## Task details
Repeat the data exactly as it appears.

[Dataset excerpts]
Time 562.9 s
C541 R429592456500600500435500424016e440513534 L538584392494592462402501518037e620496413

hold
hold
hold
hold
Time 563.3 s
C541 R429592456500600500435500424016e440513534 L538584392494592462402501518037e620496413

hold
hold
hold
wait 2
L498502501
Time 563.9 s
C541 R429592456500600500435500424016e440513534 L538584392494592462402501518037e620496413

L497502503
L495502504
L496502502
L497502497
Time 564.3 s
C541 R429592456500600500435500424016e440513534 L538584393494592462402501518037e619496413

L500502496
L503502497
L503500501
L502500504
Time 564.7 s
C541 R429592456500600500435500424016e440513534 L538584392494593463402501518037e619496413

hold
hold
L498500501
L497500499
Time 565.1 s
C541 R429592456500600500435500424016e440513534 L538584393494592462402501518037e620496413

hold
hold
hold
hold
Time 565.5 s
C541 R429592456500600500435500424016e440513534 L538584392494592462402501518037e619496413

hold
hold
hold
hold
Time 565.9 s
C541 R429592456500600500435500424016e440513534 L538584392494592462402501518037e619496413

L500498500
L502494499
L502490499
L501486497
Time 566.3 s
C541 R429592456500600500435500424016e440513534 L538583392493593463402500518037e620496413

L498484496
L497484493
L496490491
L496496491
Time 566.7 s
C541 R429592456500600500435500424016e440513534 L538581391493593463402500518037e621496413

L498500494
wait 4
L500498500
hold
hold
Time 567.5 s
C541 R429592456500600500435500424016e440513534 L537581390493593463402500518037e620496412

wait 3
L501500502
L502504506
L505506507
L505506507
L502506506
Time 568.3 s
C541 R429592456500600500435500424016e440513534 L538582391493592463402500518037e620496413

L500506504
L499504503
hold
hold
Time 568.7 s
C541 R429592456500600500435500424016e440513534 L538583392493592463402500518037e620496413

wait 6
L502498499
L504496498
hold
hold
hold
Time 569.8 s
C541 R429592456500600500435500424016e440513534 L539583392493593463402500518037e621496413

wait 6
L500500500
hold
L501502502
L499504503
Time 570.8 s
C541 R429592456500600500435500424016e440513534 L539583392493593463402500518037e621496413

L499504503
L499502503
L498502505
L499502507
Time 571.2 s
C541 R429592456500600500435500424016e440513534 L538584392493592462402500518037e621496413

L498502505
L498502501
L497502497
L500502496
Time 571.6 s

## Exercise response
Time 562.9 s
C541 R429592456500600500435500424016e440513534 L538584392494592462402501518037e620496413

hold
hold
hold
hold
Time 563.3 s
C541 R429592456500600500435500424016e440513534 L538584392494592462402501518037e620496413

hold
hold
hold
wait 2
L498502501
Time 563.9 s
C541 R429592456500600500435500424016e440513534 L538584392494592462402501518037e620496413

L497502503
L495502504
L496502502
L497502497
Time 564.3 s
C541 R429592456500600500435500424016e440513534 L538584393494592462402501518037e619496413

L500502496
L503502497
L503500501
L502500504
Time 564.7 s
C541 R429592456500600500435500424016e440513534 L538584392494593463402501518037e619496413

hold
hold
L498500501
L497500499
Time 565.1 s
C541 R429592456500600500435500424016e440513534 L538584393494592462402501518037e620496413

hold
hold
hold
hold
Time 565.5 s
C541 R429592456500600500435500424016e440513534 L538584392494592462402501518037e619496413

hold
hold
hold
hold
Time 565.9 s
C541 R429592456500600500435500424016e440513534 L538584392494592462402501518037e619496413

L500498500
L502494499
L502490499
L501486497
Time 566.3 s
C541 R429592456500600500435500424016e440513534 L538583392493593463402500518037e620496413

L498484496
L497484493
L496490491
L496496491
Time 566.7 s
C541 R429592456500600500435500424016e440513534 L538581391493593463402500518037e621496413

L498500494
wait 4
L500498500
hold
hold
Time 567.5 s
C541 R429592456500600500435500424016e440513534 L537581390493593463402500518037e620496412

wait 3
L501500502
L502504506
L505506507
L505506507
L502506506
Time 568.3 s
C541 R429592456500600500435500424016e440513534 L538582391493592463402500518037e620496413

L500506504
L499504503
hold
hold
Time 568.7 s
C541 R429592456500600500435500424016e440513534 L538583392493592463402500518037e620496413

wait 6
L502498499
L504496498
hold
hold
hold
Time 569.8 s
C541 R429592456500600500435500424016e440513534 L539583392493593463402500518037e621496413

wait 6
L500500500
hold
L501502502
L499504503
Time 570.8 s
C541 R429592456500600500435500424016e440513534 L539583392493593463402500518037e621496413

L499504503
L499502503
L498502505
L499502507
Time 571.2 s
C541 R429592456500600500435500424016e440513534 L538584392493592462402500518037e621496413

L498502505
L498502501
L497502497
L500502496
Time 571.6 s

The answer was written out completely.